L’emblématique piscine de plein air du centre-ville de Grenoble franchit une étape historique. Après une phase d’expérimentation réussie, la municipalité a annoncé ce mercredi 13 mai la pérennisation d’une ouverture sur trois saisons.
Historiquement réservée aux mois de juillet et août, la piscine Jean Bron vit une petite révolution. Depuis le 31 mars dernier, ses lignes d’eau accueillent de nouveau scolaires, clubs et grand public. Ce point d’étape, réalisé par Laurence Ruffin, Maire de Grenoble, et Meriem Naili, adjointe aux Sports, confirme le succès de la phase d’essai lancée à l’automne 2025. Avec plus de 5 550 usagers à l’automne et déjà 4 188 entrées enregistrées depuis fin mars, l’engouement est au rendez-vous.

Cette réussite permet aujourd’hui d’acter la suite du projet. "Ce qu’on annonce, c’est la pérennisation et l’ouverture 3 saisons sur 4 de Jean Bron, c’est-à-dire au printemps, à l’été et à l’automne. Et c’est le lancement d’une trajectoire qui va être plus longue, puisque l’idée à moyen terme, c’est d’avoir Jean Bron 365", explique Laurence Ruffin.
Des aménagements techniques pour un coût maîtrisé ?
Pour transformer un bassin d’été en équipement capable de braver la fraîcheur printanière, la Ville a investi environ un million d’euros dans des dispositifs spécifiques. "Pour accueillir le public dès l’automne, on a pu mettre en place des barnums isolés et chauffés pour permettre aux personnes de venir à partir des vestiaires jusqu’au bassin de manière confortable", précise la municipalité. À cela s’ajoutent une couverture thermique nocturne et le raccordement au chauffage urbain, assuré à 80 % par des énergies renouvelables.

Meriem Naili souligne que le "coût de chauffage qui n’est pas plus important qu’une piscine couverte" . En effet, "sur la piscine ouverte, on n’a pas besoin de chauffer, de déshumidifier l’air ambiant, contrairement à une piscine couverte". Sur la première période d’essai, la dépense en fluides s’est élevée à "7 000 euros", un chiffre jugé très raisonnable par les élus au regard du service rendu.
Le "savoir-nager" : une urgence sociale et éducative
Au-delà de l’agrément, cette extension d’ouverture répond à une problématique majeure de santé publique. À Grenoble, les tests de natation en fin de primaire sont inférieurs à la moyenne nationale. "Dans les quartiers populaires de la ville, on est sur un enfant sur quatre qui accède au test du savoir nager. On a les trois quarts d’enfants qui ne réussissent pas le test", s’alarme l’adjointe aux sports.
Le manque d’infrastructures est pointé du doigt : "On a trois fois moins de piscines par habitant à Grenoble que dans d’autres villes". L’ouverture de Jean Bron sur trois saisons permet donc de compenser les fermetures techniques d’autres établissements, comme la piscine du Clos d’Or actuellement en travaux, et d’offrir des créneaux supplémentaires indispensables aux écoles.
Vers "Jean Bron 365" : les défis de demain
Si le projet "Jean Bron 215" (pour 215 jours d’ouverture) est désormais une réalité, le passage à une ouverture intégrale en hiver représente un défi d’une autre dimension.
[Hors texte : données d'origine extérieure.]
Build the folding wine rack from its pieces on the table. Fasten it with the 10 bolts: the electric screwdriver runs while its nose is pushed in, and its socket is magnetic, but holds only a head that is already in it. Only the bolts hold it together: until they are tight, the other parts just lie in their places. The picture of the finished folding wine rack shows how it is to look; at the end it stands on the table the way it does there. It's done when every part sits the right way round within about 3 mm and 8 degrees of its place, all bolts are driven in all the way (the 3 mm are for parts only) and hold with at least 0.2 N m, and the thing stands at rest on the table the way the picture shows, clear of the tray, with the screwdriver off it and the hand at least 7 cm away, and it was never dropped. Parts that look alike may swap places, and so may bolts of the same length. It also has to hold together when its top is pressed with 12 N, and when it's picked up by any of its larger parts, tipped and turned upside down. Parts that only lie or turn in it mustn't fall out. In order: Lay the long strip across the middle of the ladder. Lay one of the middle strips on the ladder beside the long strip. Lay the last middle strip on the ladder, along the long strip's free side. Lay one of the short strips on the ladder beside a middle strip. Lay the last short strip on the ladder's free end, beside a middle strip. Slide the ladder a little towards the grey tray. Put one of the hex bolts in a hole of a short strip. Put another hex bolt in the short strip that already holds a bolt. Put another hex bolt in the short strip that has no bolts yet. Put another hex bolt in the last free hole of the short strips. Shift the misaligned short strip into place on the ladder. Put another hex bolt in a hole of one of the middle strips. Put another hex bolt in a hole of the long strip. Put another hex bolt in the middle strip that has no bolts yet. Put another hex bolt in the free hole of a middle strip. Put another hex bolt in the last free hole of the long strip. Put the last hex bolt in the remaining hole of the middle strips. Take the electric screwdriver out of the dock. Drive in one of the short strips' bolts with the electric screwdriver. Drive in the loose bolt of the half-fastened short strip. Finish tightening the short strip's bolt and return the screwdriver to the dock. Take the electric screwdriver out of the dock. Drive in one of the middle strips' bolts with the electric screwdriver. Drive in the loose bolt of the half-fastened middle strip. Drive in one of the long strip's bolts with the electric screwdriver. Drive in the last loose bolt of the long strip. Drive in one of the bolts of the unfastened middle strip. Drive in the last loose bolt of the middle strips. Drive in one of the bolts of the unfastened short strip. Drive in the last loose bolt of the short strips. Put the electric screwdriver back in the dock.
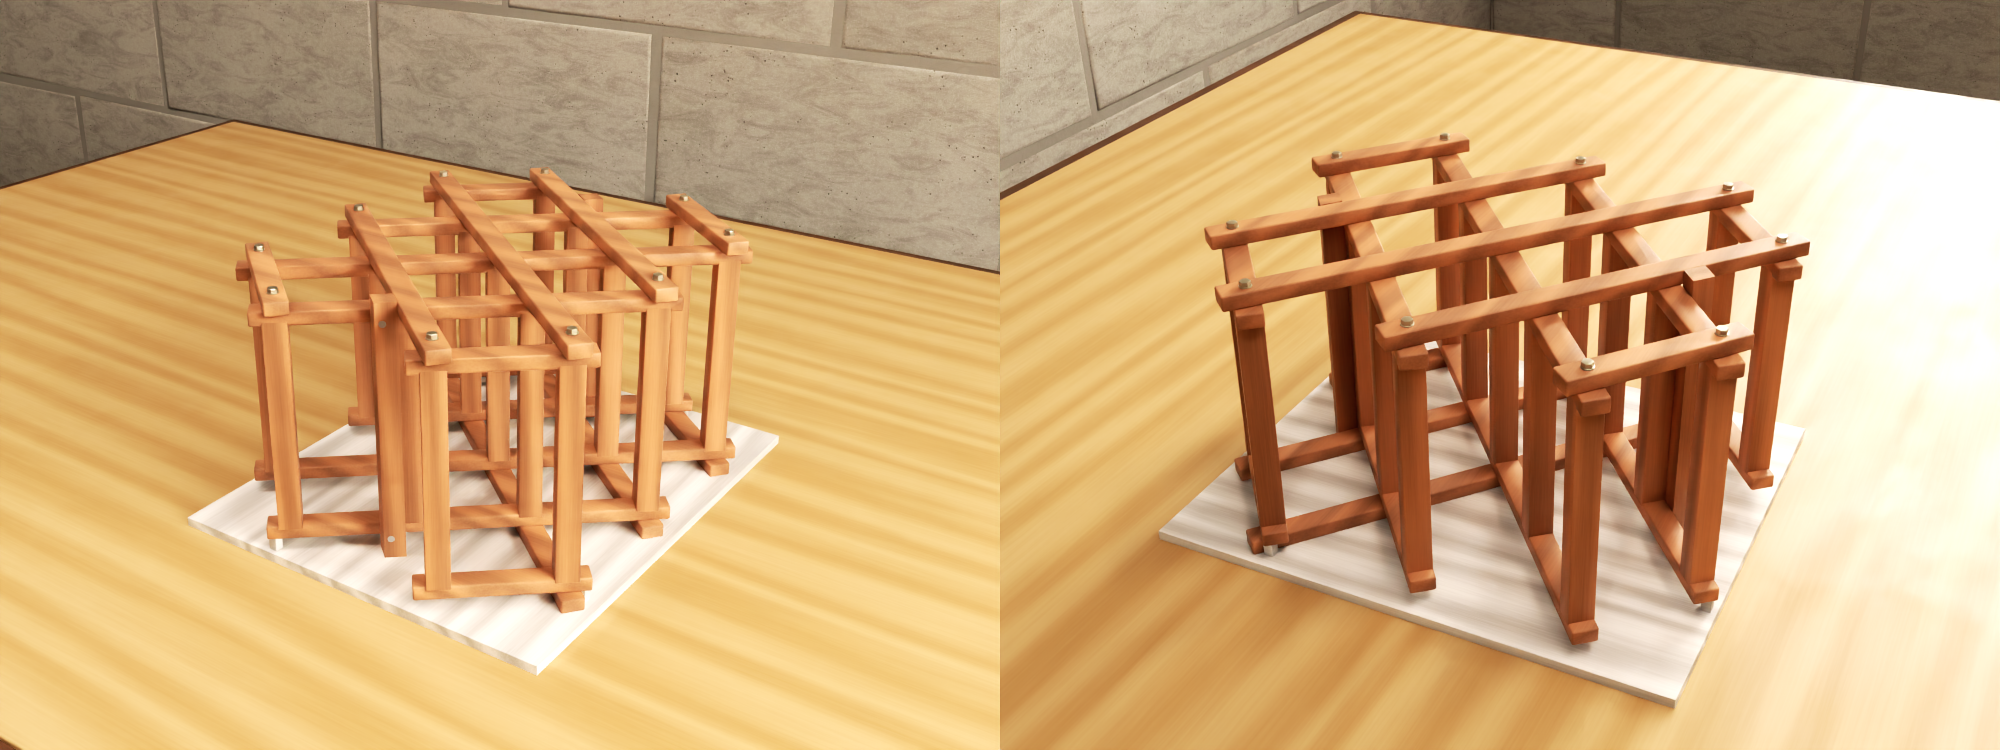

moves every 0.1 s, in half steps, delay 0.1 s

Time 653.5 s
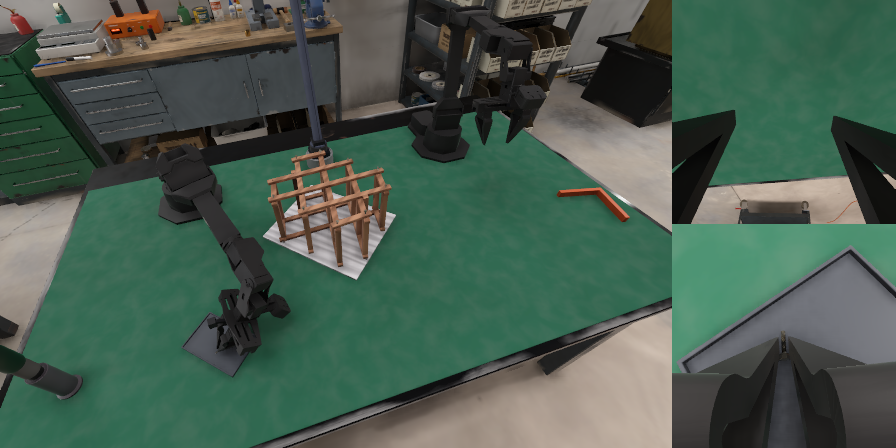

Pascal Reydellet, chef de service des équipements sportifs, tempère les attentes immédiates : "Aujourd’hui, la couverture thermique et les équipements qu’on a mis en place ne suffiraient pas. Il faudrait aller sur des gros travaux, notamment un passage qui puisse faire le lien entre les vestiaires et le bassin avec un sas."

La mairie va lancer des études complémentaires pour évaluer les investissements nécessaires, notamment pour garantir le confort du personnel de surveillance et optimiser le chauffage par grand froid. En attendant, Jean Bron se prépare pour sa saison estivale. L’ouverture printanière s’achèvera le 6 juin, avant de laisser place, dès le 15 juin, aux horaires d’été et aux traditionnelles nocturnes jusqu’à 20h30.